As an instructor for two courses that can get a reputation as the more difficult courses in chemical engineering, I try my hardest to break down barriers and intimidation in my courses. I recognize that each cohort of students creates a unique classroom environment that must be tailored and nurtured in order to achieve this goal. Some of the tenants that I retain throughout each semester include:
- creating a learning environment rich in resources by providing clear examples of how the textbook material corresponds to real chemical engineering careers and supplemental learning material in addition to the textbook
- applying an active discovery learning approach via utilizing homework and in class exercises to reinforce knowledge presented in lecture material
- following a holistic approach to education by being approachable and understanding when students are struggling not just with the content, but mentally or physically as well
- promoting critical thinking skills and social learning by asking open-ended questions, having students complete homework in groups, and having students work through the process of arriving at an answer rather than memorizing material
Fall Semester: Separation Processes (CME 415, Junior Year)
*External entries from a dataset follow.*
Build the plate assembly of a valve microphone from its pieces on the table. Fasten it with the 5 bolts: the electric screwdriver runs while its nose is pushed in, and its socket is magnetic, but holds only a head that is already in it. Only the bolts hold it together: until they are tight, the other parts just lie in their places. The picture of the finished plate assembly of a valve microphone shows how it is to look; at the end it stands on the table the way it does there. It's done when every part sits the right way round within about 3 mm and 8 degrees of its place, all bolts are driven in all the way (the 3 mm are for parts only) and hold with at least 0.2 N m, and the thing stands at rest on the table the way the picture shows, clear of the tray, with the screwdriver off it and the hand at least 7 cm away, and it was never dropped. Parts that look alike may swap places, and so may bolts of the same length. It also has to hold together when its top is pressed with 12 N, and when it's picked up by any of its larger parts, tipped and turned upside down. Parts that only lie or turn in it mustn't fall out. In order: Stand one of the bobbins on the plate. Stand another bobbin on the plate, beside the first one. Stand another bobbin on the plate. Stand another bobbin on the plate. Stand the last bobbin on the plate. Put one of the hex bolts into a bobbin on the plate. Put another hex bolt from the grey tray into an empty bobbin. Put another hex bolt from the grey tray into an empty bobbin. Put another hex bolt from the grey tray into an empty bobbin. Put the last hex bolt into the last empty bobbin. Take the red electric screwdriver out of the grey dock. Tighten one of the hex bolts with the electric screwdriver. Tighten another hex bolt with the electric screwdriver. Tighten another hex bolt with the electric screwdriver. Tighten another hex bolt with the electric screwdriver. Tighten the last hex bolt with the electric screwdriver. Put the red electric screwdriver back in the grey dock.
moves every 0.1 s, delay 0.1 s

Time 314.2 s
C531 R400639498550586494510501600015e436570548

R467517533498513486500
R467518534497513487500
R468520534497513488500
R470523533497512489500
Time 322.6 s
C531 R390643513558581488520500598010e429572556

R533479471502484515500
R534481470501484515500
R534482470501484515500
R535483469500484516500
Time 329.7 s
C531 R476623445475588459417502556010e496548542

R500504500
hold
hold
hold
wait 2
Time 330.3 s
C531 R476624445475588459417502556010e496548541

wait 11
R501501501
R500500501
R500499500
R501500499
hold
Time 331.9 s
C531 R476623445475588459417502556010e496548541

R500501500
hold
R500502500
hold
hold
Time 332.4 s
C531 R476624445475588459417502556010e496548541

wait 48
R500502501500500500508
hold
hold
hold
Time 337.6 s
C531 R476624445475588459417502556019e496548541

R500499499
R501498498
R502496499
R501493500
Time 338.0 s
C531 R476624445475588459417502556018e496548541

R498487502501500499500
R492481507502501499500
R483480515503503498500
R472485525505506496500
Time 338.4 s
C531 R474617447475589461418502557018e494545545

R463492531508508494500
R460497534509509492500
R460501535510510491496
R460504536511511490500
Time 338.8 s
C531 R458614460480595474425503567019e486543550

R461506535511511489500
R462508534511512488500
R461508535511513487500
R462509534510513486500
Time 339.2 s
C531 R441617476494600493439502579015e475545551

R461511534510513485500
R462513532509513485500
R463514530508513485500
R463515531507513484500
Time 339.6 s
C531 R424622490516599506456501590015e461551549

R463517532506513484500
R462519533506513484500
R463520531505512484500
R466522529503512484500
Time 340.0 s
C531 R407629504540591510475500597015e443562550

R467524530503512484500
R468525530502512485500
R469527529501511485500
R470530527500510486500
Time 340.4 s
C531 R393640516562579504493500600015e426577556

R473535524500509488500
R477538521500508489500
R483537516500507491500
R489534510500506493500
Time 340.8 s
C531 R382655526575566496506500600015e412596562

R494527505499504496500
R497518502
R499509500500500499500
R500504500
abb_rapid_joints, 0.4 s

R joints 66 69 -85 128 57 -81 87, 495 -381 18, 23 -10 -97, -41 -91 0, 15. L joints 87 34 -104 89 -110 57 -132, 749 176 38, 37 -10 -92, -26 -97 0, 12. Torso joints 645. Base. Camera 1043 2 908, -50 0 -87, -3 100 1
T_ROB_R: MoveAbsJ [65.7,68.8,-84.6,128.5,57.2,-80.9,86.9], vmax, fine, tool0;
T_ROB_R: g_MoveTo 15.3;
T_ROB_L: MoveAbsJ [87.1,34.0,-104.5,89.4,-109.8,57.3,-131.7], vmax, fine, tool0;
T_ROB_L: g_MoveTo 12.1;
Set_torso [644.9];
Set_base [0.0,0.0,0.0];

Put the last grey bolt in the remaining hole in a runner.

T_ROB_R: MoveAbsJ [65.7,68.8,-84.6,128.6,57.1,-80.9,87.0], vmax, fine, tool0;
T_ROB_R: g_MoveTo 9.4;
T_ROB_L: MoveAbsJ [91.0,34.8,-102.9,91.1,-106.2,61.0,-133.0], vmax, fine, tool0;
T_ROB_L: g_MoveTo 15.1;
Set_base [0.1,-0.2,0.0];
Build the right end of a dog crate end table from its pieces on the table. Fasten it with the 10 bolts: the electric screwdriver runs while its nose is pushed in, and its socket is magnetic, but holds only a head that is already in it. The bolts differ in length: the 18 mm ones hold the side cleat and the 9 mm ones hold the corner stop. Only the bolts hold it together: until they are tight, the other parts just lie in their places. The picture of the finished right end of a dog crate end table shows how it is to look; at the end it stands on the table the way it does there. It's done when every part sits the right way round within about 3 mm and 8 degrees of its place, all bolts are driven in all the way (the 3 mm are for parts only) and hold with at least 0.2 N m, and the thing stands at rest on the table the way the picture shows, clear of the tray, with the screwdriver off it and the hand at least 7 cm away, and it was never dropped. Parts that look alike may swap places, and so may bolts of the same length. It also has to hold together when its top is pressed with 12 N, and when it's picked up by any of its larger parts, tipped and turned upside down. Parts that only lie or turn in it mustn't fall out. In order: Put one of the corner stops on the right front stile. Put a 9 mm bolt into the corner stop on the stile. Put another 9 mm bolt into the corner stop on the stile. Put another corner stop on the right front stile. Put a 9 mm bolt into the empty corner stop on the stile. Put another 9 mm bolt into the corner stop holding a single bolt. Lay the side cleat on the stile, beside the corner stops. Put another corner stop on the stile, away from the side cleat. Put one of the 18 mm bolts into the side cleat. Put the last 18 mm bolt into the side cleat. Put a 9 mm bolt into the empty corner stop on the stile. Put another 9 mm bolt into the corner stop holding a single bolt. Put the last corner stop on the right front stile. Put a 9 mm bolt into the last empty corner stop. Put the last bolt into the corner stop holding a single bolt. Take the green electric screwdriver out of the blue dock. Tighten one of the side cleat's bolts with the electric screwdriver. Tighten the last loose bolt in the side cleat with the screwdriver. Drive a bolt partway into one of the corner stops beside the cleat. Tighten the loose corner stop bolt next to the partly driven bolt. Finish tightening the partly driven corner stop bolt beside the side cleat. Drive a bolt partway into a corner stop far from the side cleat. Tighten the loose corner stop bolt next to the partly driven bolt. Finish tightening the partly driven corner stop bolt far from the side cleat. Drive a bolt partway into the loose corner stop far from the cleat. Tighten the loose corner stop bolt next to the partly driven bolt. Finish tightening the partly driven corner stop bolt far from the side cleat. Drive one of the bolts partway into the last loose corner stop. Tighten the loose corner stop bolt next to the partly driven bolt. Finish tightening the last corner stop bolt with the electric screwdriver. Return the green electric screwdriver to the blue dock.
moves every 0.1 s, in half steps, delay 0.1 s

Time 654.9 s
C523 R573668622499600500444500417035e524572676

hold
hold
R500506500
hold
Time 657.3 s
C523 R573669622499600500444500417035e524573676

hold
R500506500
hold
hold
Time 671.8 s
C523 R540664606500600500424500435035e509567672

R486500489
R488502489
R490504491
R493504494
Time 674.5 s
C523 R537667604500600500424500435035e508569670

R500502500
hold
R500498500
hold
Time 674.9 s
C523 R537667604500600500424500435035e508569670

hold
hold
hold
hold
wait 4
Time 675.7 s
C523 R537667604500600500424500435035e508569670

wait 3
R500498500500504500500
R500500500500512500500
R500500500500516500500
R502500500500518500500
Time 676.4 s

- Students learn about equilibrium-based separations, primarily distillation
- Students learn about separation methods, including: liquid-liquid extraction, solid-liquid extraction, chromatography, and membranes
- Students learn to apply Aspen simulations to separations
- Students complete a design project, report, and presentation using Aspen to simulate a separation design problems
Selected Student Feedback:
- Dr. Givens taught things well, and seemed to be excited about teaching the course.
- Dr. Givens is very personable to her students. Somehow she knows everyone's name.
- Dr. Givens usually makes you think about questions when you ask them so she is not just giving you the answer and you need to figure it out more on your own.
Spring Semester: Engineering Thermodynamics (CME 320, Sophomore Year)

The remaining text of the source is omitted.